Area of semi-circle =Half Pi (c/2)^2
Area of whole equilateral triangle = c/2 . c sin 60 = c^2. (root3)/4

Hence p( ABQ obtuse)= 1st area/2nd area= Pi/2(root 3)=appx 0.91
fresco
 
  2  
Reply Tue 9 Feb, 2010 12:49 am
@fresco,
CORRECTION:

The semicircle is not fully within the triangle.

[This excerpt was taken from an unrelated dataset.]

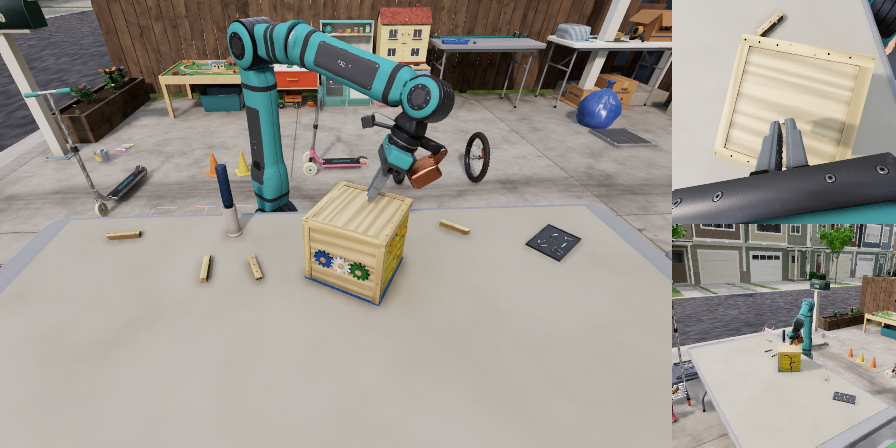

It intersects the sides at c/2.
Therefore the smaller area is 1/3 area of semicircle plus 1/2 area of large triangle.
p(AQB obtuse) = [1/6 Pi .(c/2)^2 + 1/4. (c)^2. sin60]/[1/2(c)^2. sin60]
p(AQB obtuse) =[1/24 Pi+ 1/4 sin60] /[1/2 sin60]
fresco
 
  2  
Reply Tue 9 Feb, 2010 01:02 am
@fresco,
=0.81 appx
0 Replies
 
oolongteasup
 
  1  
Reply Tue 9 Feb, 2010 01:59 am
@whimsical,
1 upon root 3
oolongteasup
 
  1  
Reply Tue 9 Feb, 2010 02:28 am
@oolongteasup,
elegance? k

area of the equilateral triangle with sides k = k squared times root3 upon 4

area of the right triangle inside with hypotenuse k and sides i

as i squared plus i squared = k squared (pythagoras)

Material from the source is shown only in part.